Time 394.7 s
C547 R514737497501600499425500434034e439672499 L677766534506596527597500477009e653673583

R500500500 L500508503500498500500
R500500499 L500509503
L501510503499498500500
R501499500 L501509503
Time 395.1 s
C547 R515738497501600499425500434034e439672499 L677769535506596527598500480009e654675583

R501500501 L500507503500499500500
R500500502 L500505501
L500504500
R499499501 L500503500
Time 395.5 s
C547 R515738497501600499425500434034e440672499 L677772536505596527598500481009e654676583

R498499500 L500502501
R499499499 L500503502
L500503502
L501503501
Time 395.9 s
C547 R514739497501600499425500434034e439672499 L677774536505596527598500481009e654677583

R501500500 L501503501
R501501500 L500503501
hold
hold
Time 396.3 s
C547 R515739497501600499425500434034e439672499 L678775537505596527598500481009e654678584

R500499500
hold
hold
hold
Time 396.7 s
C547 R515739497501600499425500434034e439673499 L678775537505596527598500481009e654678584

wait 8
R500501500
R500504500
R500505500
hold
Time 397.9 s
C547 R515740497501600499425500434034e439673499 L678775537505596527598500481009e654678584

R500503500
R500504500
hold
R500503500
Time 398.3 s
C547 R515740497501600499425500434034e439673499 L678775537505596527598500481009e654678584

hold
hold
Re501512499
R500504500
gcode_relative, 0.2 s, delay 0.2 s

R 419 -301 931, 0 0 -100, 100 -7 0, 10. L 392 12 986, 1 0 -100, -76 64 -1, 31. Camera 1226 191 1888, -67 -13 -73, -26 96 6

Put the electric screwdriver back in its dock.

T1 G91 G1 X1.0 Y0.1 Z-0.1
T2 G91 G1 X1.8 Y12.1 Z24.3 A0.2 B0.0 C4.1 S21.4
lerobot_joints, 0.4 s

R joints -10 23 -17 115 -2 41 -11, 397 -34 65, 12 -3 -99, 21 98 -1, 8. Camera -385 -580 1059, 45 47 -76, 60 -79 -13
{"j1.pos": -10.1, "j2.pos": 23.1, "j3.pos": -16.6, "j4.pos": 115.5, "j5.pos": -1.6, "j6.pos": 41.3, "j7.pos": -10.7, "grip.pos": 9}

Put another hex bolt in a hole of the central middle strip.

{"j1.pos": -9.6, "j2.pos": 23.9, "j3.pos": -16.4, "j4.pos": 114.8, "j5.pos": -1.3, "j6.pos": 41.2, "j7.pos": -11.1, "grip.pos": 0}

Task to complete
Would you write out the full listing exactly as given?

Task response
Time 394.7 s
C547 R514737497501600499425500434034e439672499 L677766534506596527597500477009e653673583

R500500500 L500508503500498500500
R500500499 L500509503
L501510503499498500500
R501499500 L501509503
Time 395.1 s
C547 R515738497501600499425500434034e439672499 L677769535506596527598500480009e654675583

R501500501 L500507503500499500500
R500500502 L500505501
L500504500
R499499501 L500503500
Time 395.5 s
C547 R515738497501600499425500434034e440672499 L677772536505596527598500481009e654676583

R498499500 L500502501
R499499499 L500503502
L500503502
L501503501
Time 395.9 s
C547 R514739497501600499425500434034e439672499 L677774536505596527598500481009e654677583

R501500500 L501503501
R501501500 L500503501
hold
hold
Time 396.3 s
C547 R515739497501600499425500434034e439672499 L678775537505596527598500481009e654678584

R500499500
hold
hold
hold
Time 396.7 s
C547 R515739497501600499425500434034e439673499 L678775537505596527598500481009e654678584

wait 8
R500501500
R500504500
R500505500
hold
Time 397.9 s
C547 R515740497501600499425500434034e439673499 L678775537505596527598500481009e654678584

R500503500
R500504500
hold
R500503500
Time 398.3 s
C547 R515740497501600499425500434034e439673499 L678775537505596527598500481009e654678584

hold
hold
Re501512499
R500504500
gcode_relative, 0.2 s, delay 0.2 s

R 419 -301 931, 0 0 -100, 100 -7 0, 10. L 392 12 986, 1 0 -100, -76 64 -1, 31. Camera 1226 191 1888, -67 -13 -73, -26 96 6

Put the electric screwdriver back in its dock.

T1 G91 G1 X1.0 Y0.1 Z-0.1
T2 G91 G1 X1.8 Y12.1 Z24.3 A0.2 B0.0 C4.1 S21.4
lerobot_joints, 0.4 s

R joints -10 23 -17 115 -2 41 -11, 397 -34 65, 12 -3 -99, 21 98 -1, 8. Camera -385 -580 1059, 45 47 -76, 60 -79 -13
{"j1.pos": -10.1, "j2.pos": 23.1, "j3.pos": -16.6, "j4.pos": 115.5, "j5.pos": -1.6, "j6.pos": 41.3, "j7.pos": -10.7, "grip.pos": 9}

Put another hex bolt in a hole of the central middle strip.

{"j1.pos": -9.6, "j2.pos": 23.9, "j3.pos": -16.4, "j4.pos": 114.8, "j5.pos": -1.3, "j6.pos": 41.2, "j7.pos": -11.1, "grip.pos": 0}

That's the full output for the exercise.